8:00 PM, 20th March, 2010
Nowhere Boy held the honoured position of closing the Canberra International Film Festival in November 2009. It was only the second screening of the movie – so a real coup for Canberra.
The movie captures the moment when a teenage John Lennon declares that he is going to form a rock ’n’ roll band and how he discovers local lads Paul McCartney and George Harrison in his own backyard of Liverpool, England.
More importantly, the movie is about the tug-of-love triangle between a teenage Lennon (Johnson), his guardian and aunt (Scott Thomas) and his biological mum (Duff) who abandoned him as a five-year-old child. As fate would have it, ten years later Lennon re-discovered his mum living but a few blocks away. It is his mum who brings the energy, vibrancy and freedom of rock’n’roll into his life – and the rest is a wonderful chapter in the pages of rock music history.

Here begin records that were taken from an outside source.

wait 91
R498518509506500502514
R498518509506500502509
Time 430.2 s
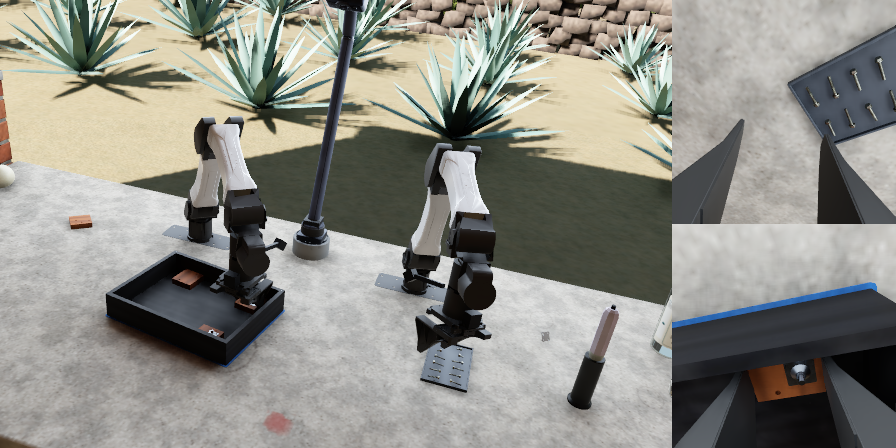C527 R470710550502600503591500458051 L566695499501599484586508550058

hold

For those interested in the music of The Beatles, there are pleasing mementos of songs scattered within the movie. For those not so interested in The Beatles per se, as a cinematic experience Aaron Johnson does an excellent job portraying the complexity of John Lennon’s character. And his buff body is pleasing to the eye, although contrary to my own pre-conceived image of John as a scrawny kid. I suppose it can’t hurt to… imagine?
Karl Dubravs
9:52 PM, 20th March, 2010
Because of his reputation – as a left-wing director making socially conscious films about the urban poor – I’m always a little apprehensive walking into anything by Ken Loach. But each time the film itself has been a pleasant surprise – especially so in this case.
We open looking at a worn-out man in a complete state of mental breakdown, driving round and round a traffic island until he crashes. The man is Eric (Evets), at the lowest point in his life. His ex-wife rightly holds him in contempt; his daughter is continually let down by him; his two sons, with two different mothers (both long gone), seem to have nothing in common with him but his house and are drifting into a life of petty crime; and he just can’t cope. He has nowhere to go but up – but he has to work on that, because there’s no guarantee he’ll go anywhere.
His way out of the hole he’s dug himself into is an odd one: he has recurring hallucinations of his hero, Manchester United football legend Eric Cantona, (played with irresistible charm by himself) who appears out of nowhere to give hope, advice and the occasional kick in the pants.
What starts as a depressing case study of an apparent loser turns out to be the story of someone completely turning his life around – a film so optimistic it soars. By the end we’re surprised to find that Eric not-Cantona is someone whose company we actually enjoy.